If companies do not prioritize ESG, Kurt Harrison, co-head of Russell Reynolds Associates’ sustainability practice, warned that asset managers may divest their shares, thereby lowering stock prices and pressuring CEOs. Other experts, including Ian Manson and Jane Stoakes, directors of Duff & Phelps’ Compliance and Regulatory Consulting practice, agree. “In the aftermath of COVID-19,” they wrote, “ESG is likely to become even more significant as both the industry and investors have time and cause to reflect on [its] importance.”
Take Best Buy. Not only does it have an AAA ESG rating, but it is also a strong financial performer, leading it to rank twelfth — the highest rated retailer — on Investor's Business Daily's 2020 list of the best ESG companies. It has a diverse board, a female CEO, and a reputation for prizing both sustainability and its employees. During the pandemic, for example, Best Buy continued paying health insurance for 51,000 furloughed workers. In a year when many other retailers suffered great losses, its profits jumped 16%. According to Anthony Chukumba, managing director at Loop Capital Markets, it was Best Buy’s strong relations with employees and ESG business practices that helped it adapt during the crisis.
3. Attract Rising Stars
According to Wharton professor Peter Cappelli, most hiring is a result of “drastically poor retention.” This issue has only been compounded in recent years, with Mercer’s Global Talent Trends 2020 revealing that nearly half (46%) of C-suites believe their organization is “ill-equipped to acquire and retain the right talent.” The “right talent,” in this context, means Millennials and Gen Z, who will comprise 75% of the workforce in the next four years. As I explained in my keynote at the recent Alternative Investments Conference hosted by Duff & Phelps, statistically, these younger generations are not ones to conform; if organizations want to win the war for talent, they must better accommodate these employee’s desires — and prioritize ESG.

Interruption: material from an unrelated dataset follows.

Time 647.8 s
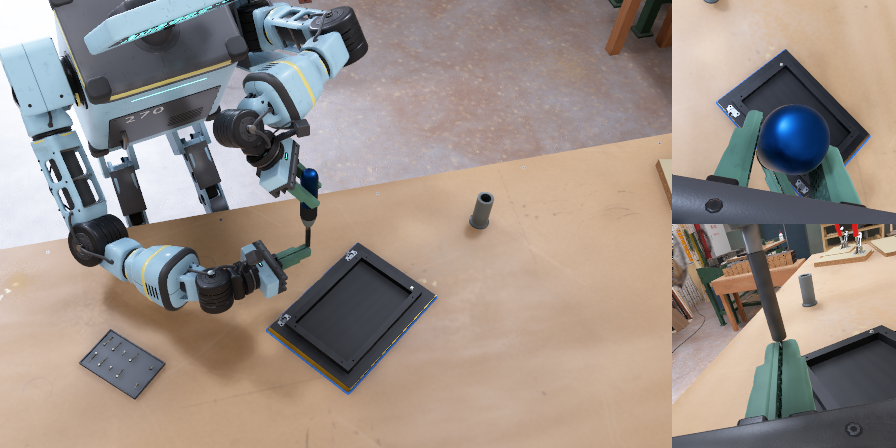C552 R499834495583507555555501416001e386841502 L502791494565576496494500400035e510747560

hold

Though ESG and talent may seem unrelated, they are deeply correlated. A study from Marsh & McLennan found that “employers with an attractive image among young talent have better ESG performance (25% higher) than average employers.” In the Harvard Business Review, Silda Wall Spitzer and John Mandyck explained: “For employees, robust [ESG] scores can represent pride and engagement. For recruits, they can represent meaning and purpose, critical factors now to win the competition for talent needed to keep companies sustainable.”
Leaders can look to General Mills (AA ESG rating) for inspiration. In late 2015, it announced it would cut emissions by 28% over the next decade. As John Church, the company’s chief supply chain officer, wrote: Climate change “is top of mind for General Mills’ consumers, customers and employees,” so addressing it is “imperative to the long term viability of our company.” Around the time of the announcement, 74% of employees said General Mills was a great place to work; five years later, that number had jumped to 80%. The company’s most recent Global Responsibility Report found that 90% of employees were proud to work at General Mills, a company that has committed to sustainability “from farm to fork to landfill.”
From the points above, it is clear that ESG is a value driver — and will be even more of one moving forward. If leaders want to win, therefore, they should put those three letters at the top of their business plans. As Claire Skinner, regional managing partner at Heidrick & Struggles, concluded in an article for the World Economic Forum: “Business leaders must now turn positive ESG talk into long-term results… In post-COVID-19 society there will be an inevitable urge to return to the status quo, but companies that ‘waste the crisis’ by failing to innovate may fall behind.”